Wrapping Nextflow pipeline as a (normal) batch job

One can request more resources if needed
All rules are run in the same job allocation

#!/bin/bash
#SBATCH --time=00:15:00            # Change your runtime settings
#SBATCH --partition=test           # Change partition as needed
#SBATCH --account=<project>        # Add your project name here
#SBATCH --cpus-per-task=<value>    # Change as needed
#SBATCH --mem-per-cpu=1G           # Increase as needed

# Load Nextflow module
module load nextflow/22.10.1

# Actual Nextflow command here
nextflow run workflow.nf <options>

Running Nextflow using HyperQueue executor

Multiple nodes can be deployed under the same job allocation
No need for queueing subjobs more on HyperQueue

# Specify a location for the HyperQueue server
export HQ_SERVER_DIR=${PWD}/hq-server-${SLURM_JOB_ID}
mkdir -p "${HQ_SERVER_DIR}"

# Start the server in the background (&) and wait until it has started
hq server start &
until hq job list &>/dev/null ; do sleep 1 ; done

# Start the workers in the background and wait for them to start
srun --overlap --cpu-bind=none --mpi=none hq worker start --cpus=${SLURM_CPUS_PER_TASK} &
hq worker wait "${SLURM_NTASKS}"

# Ensure Nextflow uses the right executor and knows how much it can submit
echo "executor {
  queueSize = $(( 40*SLURM_NNODES ))
  name = 'hq'
  cpus = $(( 40*SLURM_NNODES ))
}" >> nextflow.config

nextflow run <newtflow.nf> <options>

# Wait for all jobs to finish, then shut down the workers and server
hq job wait all
hq worker stop all
hq server stop

Getting started with Snakemake at CSC

Use pre-installed Snakemake as a module:
- Puhti: module load snakemake/version
- LUMI :
  - module use /appl/local/csc/modulefiles/
  - module load snakemake/8.4.6
Do your own installations
- tykky container wrapper/pip installation in user space
Install your application stack:
- Local installations (as modules or custom installations)
- Docker engine (Not possible)
- Singularity/Apptainer
- Conda (Not supported at CSC)

Deploying Snakemake with native slurm executor

Syntax for slurm executor depends on Snakemake version/plugin
Submits a job to cluster for each rule
Not for large number of small sub-job steps (<30 min)

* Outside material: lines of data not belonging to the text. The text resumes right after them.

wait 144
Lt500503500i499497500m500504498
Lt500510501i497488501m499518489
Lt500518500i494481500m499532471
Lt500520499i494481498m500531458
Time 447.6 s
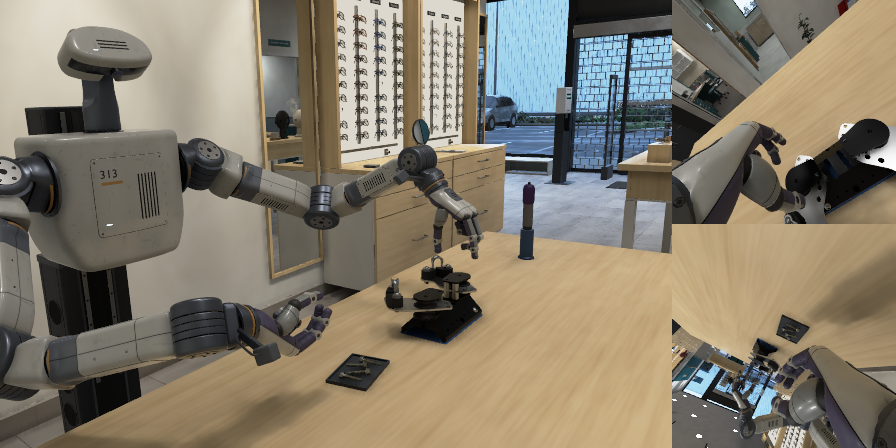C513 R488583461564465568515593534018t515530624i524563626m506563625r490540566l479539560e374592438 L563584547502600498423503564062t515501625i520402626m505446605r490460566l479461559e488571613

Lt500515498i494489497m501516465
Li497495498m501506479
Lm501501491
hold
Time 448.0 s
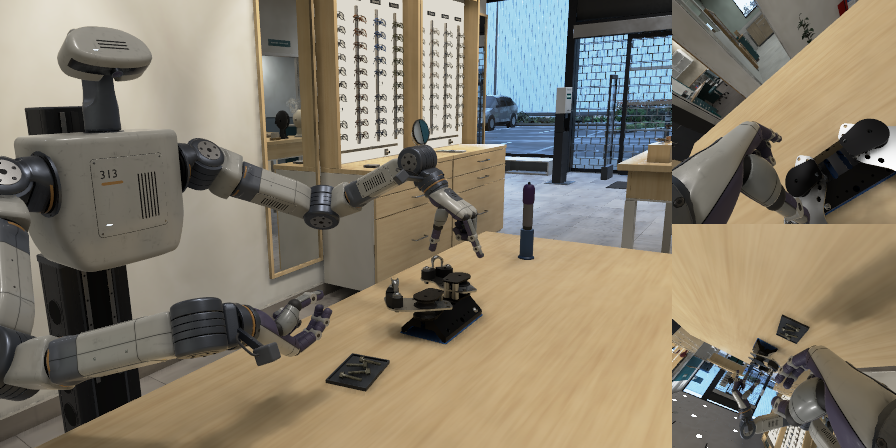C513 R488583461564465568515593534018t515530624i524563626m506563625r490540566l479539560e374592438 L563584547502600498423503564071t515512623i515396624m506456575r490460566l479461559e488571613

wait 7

module load snakemake/8.4.6

snakemake -s Snakefile --jobs 1 \
 --latency-wait 60 \
 --executor cluster-generic \
 --cluster-generic-submit-cmd "sbatch --time 10 \
 --account=project_xxxx --job-name=hello-world \
 --tasks-per-node=1 --cpus-per-task=1 --mem-per-cpu=4000 --partition=test"

 or

snakemake --jobs 1  -s Snakefile \
--executor slurm --default-resources \
slurm_account=project_xxxx slurm_partition=test

Submit Snakemake as a batch job

One can request more resources if needed
All rules are run in the same job allocation

#!/bin/bash
#SBATCH --job-name=myTest
#SBATCH --account=project_xxxxx
#SBATCH --time=00:10:00
#SBATCH --mem-per-cpu=2G
#SBATCH --partition=test
#SBATCH --cpus-per-task=4

module load snakemake/8.4.6
snakemake -s Snakefile --use-singularity --jobs 4

Running Snakemake using HyperQueue executor

Useful for high-throughput jobs
Multiple nodes can be deployed under the same job allocation
No need for queueing jobs
Documentation on HyperQueue usage

Good practices for running HT workflows (1/3)

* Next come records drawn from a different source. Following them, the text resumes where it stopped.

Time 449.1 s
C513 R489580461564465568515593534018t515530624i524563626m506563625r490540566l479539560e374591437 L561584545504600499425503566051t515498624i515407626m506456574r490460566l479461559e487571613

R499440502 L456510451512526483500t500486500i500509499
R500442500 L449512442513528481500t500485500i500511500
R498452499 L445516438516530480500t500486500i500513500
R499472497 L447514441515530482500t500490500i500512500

Avoid unnecessary reads and writes of data on Lustre file system to improve I/O performance
- If unavoidable, use fast local NVMe disk, not Lustre (i.e. /scratch)
Don’t run too many/short job steps – they will bloat Slurm accounting DB
- Avoid slurm scheduler
Don’t run too long jobs without a restarting option.

Good practices for running HT workflows (2/3)

Don’t use Conda installations on Lustre (/projappl, /scratch, $HOME)
- Containerize Conda environments instead to improve performance
Don’t create a lot of files, especially within a single folder
If you’re creating 10 000+ files, you should probably rethink your workflow
Consider removing temporary files after job is finished
Whenever possible, separate serial jobs from parallel ones for efficient usage of resourses.

Good practices for running HT workflows (3/3)

Use version control of tools for reproducibility
Use containers for easy portability
Set singularity/Apptainer cache directory to scratch folder (to avoid blowing up home directory)
Avoid big databases on Lustre or any databases inside of a container
If you are downloading lot of data on the fly in your workflow, try to stage it locally.